On August 22, FDA and representatives from the medical device industry and laboratory community announced an agreement in principle on proposed recommendations for the fourth reauthorization of a medical device user fee program. Under the new draft agreement, the FDA would be authorized to collect $999.5 million in user fees plus adjustments for inflation over five years starting in October 2017. This funding would provide critical resources to the FDA medical device review program. Details of the draft agreement will be published for public comment in the coming weeks, and the final recommendations are scheduled to be delivered to Congress in January 2017.
The tentative user fee agreement builds on the 2012 deal which, for the first time, included metrics to achieve reductions in total review times, opportunities for interactions between FDA and application sponsors before and during the review process, and an independent outside review of the agency’s management review process.
Key performance goals of the latest user fee agreement
- Significant improvements for total review time goals, which will lower the total time goal for 510(k)s and PMAs to historical norms.
- Greater accountability through two independent analyses of FDA’s management of the review process – one at the beginning and one at the end of the MDUFA IV timeline – and implementation by the agency of a quality system management approach to the device review process. FDA’s quarterly and annual reporting requirements have been enhanced as well.
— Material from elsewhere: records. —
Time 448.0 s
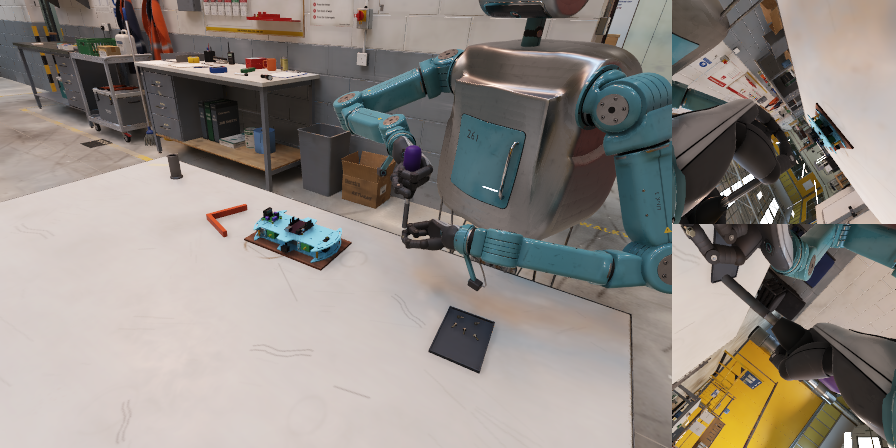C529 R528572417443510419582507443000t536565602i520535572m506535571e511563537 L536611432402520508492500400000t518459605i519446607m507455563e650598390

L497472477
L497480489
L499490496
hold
- Further process enhancementsto increase the consistency and timeliness of the review process. These include FDA commitments to provide feedback to companies at least five days prior to a pre-submission meeting; a requirement to document the rationale for issuing a deficiency letter; implementation of a standards conformity assessment program; and a pilot to assess the effectiveness of real-world evidence to support premarket activities.
Industry Response
The Advanced Medical Technology Association (AdvaMed) praised several process improvements included in the agreement, stressing they would lead to greater efficiency, consistency and accountability in the agency’s device review process.
Key among the process improvements in the agreement is a new goal under which FDA commits to providing meaningful written feedback to companies at least five days prior to a scheduled pre-submission meeting. The agency also will update its guidance on the pre-submission process. In addition, for the first time, FDA will be required to document the scientific rationale for issuing a deficiency letter to a sponsor.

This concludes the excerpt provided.